シルドが即答すると、ソルドは椅子を鳴らして立ち上がった。

「嘘だろ!? 坊主、本当にお前、どうかしちまったんじゃないか!?」

(いや、これくらい普通にできるだろ。この世界の計算レベル、どうなってんだ?)

「誰でもできますって、これくらい。もう少し難しいやつをお願いします」

「……分かった。それじゃあ、これならどうだ!」

ソルドは意地になったように、これまでの問題とは明らかに次元の違う数字を叩きつけてきた。

「11253掛ける、42351だ! これを解いてみろ!」

(はぁ!? ゴリ押しじゃねえか!難しさのベクトルがキモイ!!)

あまりの桁数に、シルドは内心で毒づいた。筆算をすれば解けないことはないが、この状況で何分も沈黙するのはスマートじゃない。流石にこれは面倒くさすぎる。

(チョッピー、11253×42351は?)

俺が脳内で救いを求めた瞬間、視界の端で青い光がまたたき、コンマ数秒で正解が浮かび上がる。
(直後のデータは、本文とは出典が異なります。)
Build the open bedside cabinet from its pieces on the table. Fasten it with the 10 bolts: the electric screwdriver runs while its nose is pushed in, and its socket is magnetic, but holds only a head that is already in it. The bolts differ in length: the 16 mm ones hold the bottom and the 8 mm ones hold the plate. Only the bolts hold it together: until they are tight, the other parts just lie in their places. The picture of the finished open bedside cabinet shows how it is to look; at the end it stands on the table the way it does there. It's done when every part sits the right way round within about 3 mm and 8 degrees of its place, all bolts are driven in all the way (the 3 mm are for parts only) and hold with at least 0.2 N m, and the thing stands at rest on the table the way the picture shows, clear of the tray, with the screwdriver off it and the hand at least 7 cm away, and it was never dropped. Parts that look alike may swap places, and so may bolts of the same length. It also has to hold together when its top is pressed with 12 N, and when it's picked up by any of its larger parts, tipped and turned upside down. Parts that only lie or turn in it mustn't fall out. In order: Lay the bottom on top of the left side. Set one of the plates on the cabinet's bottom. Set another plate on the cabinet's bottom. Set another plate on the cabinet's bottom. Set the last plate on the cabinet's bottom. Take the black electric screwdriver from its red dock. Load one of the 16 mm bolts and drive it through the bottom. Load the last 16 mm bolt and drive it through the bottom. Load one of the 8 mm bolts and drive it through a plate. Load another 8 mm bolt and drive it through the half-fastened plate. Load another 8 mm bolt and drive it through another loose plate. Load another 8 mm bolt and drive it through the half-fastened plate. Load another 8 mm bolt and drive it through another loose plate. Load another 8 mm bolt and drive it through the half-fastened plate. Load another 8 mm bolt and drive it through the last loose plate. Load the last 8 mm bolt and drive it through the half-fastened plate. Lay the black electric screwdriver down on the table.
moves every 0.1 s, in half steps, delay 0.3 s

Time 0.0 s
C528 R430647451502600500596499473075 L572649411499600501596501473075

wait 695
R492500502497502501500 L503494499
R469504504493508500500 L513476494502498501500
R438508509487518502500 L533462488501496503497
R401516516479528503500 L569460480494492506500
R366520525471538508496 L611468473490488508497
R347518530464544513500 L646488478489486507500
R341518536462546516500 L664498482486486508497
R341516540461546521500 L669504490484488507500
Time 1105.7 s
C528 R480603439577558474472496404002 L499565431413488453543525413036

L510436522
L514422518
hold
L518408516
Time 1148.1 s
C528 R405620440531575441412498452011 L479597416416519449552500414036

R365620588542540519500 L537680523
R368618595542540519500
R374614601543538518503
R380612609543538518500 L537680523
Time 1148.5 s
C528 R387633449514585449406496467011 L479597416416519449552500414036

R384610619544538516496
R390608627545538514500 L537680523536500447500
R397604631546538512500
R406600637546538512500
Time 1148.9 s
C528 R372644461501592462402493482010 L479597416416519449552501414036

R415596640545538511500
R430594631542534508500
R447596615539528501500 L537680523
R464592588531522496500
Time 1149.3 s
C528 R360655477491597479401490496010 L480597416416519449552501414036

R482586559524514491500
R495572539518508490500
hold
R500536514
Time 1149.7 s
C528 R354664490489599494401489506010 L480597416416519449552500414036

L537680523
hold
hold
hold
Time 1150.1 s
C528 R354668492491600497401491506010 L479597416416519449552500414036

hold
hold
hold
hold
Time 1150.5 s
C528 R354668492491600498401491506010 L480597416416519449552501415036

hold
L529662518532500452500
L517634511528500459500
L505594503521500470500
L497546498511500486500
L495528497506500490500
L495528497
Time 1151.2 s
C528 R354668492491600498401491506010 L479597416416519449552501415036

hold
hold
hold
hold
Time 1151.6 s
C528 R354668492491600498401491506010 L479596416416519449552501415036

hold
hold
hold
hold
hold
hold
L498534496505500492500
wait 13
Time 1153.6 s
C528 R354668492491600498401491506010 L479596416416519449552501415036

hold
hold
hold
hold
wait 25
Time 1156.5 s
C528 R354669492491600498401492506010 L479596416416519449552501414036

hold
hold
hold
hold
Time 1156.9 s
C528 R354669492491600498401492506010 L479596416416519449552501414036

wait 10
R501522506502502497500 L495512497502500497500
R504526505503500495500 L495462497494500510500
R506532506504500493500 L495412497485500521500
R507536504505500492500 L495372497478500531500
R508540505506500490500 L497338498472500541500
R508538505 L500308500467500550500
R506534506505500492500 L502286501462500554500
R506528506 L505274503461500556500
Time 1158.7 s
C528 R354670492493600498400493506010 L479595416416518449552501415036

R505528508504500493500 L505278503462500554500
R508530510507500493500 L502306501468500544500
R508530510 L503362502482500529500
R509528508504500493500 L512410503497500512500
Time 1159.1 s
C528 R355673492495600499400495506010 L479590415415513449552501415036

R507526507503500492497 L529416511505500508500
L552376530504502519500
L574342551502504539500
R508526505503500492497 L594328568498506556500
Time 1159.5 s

『 答えは**「476,575,803」**です。』

チョッピーの軽快な声をバックに、シルドは瞬き一つせず口を開いた。

「4億7657万5803、ですね」

一瞬、部屋から音が消えた。

ソルドは口を半開きにしたまま彫像のように固まり、背後にいたステラに至っては、あまりの衝撃に持っていた荷物を床に落とした。

「……は?」

「ですから、4億7657万5803です。合っていますよね?」

ソルドは慌てて机の引き出しをひっかき回し、そろばんを取り出して、弾く。

……三分後。

「ま、マジかよ……。端数まで、一の位まで完璧に合ってやがる……。坊主、お前、暗算でこれをやったのか?」

ソルドの指がガタガタと震えている。

「ええ、まあ。記憶はなくても、体に染み付いているみたいで。これくらい、商売をするなら基礎中の基礎ですよね?」

(悪いなソルドさん。俺の脳内にはAIのチョッピーがいるんだ。桁が増えようが二乗になろうが関係ないんだよ)

「……信じられねぇ。マヨネーズとかいう化け物じみたソースを開発した上に、宮廷魔導師も真っ青の算術能力だと……?」

ソルドの目が、先ほどまでの「没落した哀れな子供を見る目」から、「底知れない怪物を鑑定する目」へと完全に切り替わった。

「ソルドさん。計算ができるなら、話は早いですよね? このマヨネーズを、一週間で『2億の価値』に変えるためのプランがあるんです。……聞いていただけますか?」

シレンが不敵に微笑むと、ソルドは毒気を抜かれたようにドサリと椅子に座り直し、ニヤリと笑った。

「……聞こうじゃねえか、シレン様。あんた、ただの記憶喪失じゃねえな。……丸ごと買い叩くつもりだったが、考えを変える必要があるようだ」

ソルドはシレンに期待の眼差しを向けるのであった。